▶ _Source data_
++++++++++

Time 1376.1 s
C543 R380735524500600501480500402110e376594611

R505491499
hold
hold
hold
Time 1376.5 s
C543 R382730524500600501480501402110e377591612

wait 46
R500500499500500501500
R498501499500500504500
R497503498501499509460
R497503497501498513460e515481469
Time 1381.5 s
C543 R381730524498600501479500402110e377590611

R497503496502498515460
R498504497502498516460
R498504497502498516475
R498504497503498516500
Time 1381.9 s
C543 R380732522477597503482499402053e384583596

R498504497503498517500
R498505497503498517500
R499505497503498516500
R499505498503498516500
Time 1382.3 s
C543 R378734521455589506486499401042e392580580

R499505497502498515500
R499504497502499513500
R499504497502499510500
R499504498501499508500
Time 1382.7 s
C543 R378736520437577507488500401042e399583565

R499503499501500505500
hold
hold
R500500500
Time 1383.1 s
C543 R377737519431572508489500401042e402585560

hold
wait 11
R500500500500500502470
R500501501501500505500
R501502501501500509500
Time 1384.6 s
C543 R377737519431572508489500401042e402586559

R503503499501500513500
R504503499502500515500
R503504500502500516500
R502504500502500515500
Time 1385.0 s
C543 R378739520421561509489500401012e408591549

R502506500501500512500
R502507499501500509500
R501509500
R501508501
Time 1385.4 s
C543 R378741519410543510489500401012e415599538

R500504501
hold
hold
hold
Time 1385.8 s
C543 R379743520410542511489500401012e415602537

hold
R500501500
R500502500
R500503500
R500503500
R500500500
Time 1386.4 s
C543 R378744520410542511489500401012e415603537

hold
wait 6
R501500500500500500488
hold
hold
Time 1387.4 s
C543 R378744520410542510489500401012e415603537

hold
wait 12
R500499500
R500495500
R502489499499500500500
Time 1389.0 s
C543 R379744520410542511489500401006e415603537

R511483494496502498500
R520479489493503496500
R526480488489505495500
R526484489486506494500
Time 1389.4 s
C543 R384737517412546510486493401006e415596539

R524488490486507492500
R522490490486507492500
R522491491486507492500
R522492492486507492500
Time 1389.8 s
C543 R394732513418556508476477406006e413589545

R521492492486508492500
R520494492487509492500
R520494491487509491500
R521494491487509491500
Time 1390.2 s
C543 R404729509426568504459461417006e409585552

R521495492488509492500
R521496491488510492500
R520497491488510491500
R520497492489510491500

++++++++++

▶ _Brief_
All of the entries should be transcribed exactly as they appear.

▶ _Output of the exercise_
Time 1376.1 s
C543 R380735524500600501480500402110e376594611

R505491499
hold
hold
hold
Time 1376.5 s
C543 R382730524500600501480501402110e377591612

wait 46
R500500499500500501500
R498501499500500504500
R497503498501499509460
R497503497501498513460e515481469
Time 1381.5 s
C543 R381730524498600501479500402110e377590611

R497503496502498515460
R498504497502498516460
R498504497502498516475
R498504497503498516500
Time 1381.9 s
C543 R380732522477597503482499402053e384583596

R498504497503498517500
R498505497503498517500
R499505497503498516500
R499505498503498516500
Time 1382.3 s
C543 R378734521455589506486499401042e392580580

R499505497502498515500
R499504497502499513500
R499504497502499510500
R499504498501499508500
Time 1382.7 s
C543 R378736520437577507488500401042e399583565

R499503499501500505500
hold
hold
R500500500
Time 1383.1 s
C543 R377737519431572508489500401042e402585560

hold
wait 11
R500500500500500502470
R500501501501500505500
R501502501501500509500
Time 1384.6 s
C543 R377737519431572508489500401042e402586559

R503503499501500513500
R504503499502500515500
R503504500502500516500
R502504500502500515500
Time 1385.0 s
C543 R378739520421561509489500401012e408591549

R502506500501500512500
R502507499501500509500
R501509500
R501508501
Time 1385.4 s
C543 R378741519410543510489500401012e415599538

R500504501
hold
hold
hold
Time 1385.8 s
C543 R379743520410542511489500401012e415602537

hold
R500501500
R500502500
R500503500
R500503500
R500500500
Time 1386.4 s
C543 R378744520410542511489500401012e415603537

hold
wait 6
R501500500500500500488
hold
hold
Time 1387.4 s
C543 R378744520410542510489500401012e415603537

hold
wait 12
R500499500
R500495500
R502489499499500500500
Time 1389.0 s
C543 R379744520410542511489500401006e415603537

R511483494496502498500
R520479489493503496500
R526480488489505495500
R526484489486506494500
Time 1389.4 s
C543 R384737517412546510486493401006e415596539

R524488490486507492500
R522490490486507492500
R522491491486507492500
R522492492486507492500
Time 1389.8 s
C543 R394732513418556508476477406006e413589545

R521492492486508492500
R520494492487509492500
R520494491487509491500
R521494491487509491500
Time 1390.2 s
C543 R404729509426568504459461417006e409585552

R521495492488509492500
R521496491488510492500
R520497491488510491500
R520497492489510491500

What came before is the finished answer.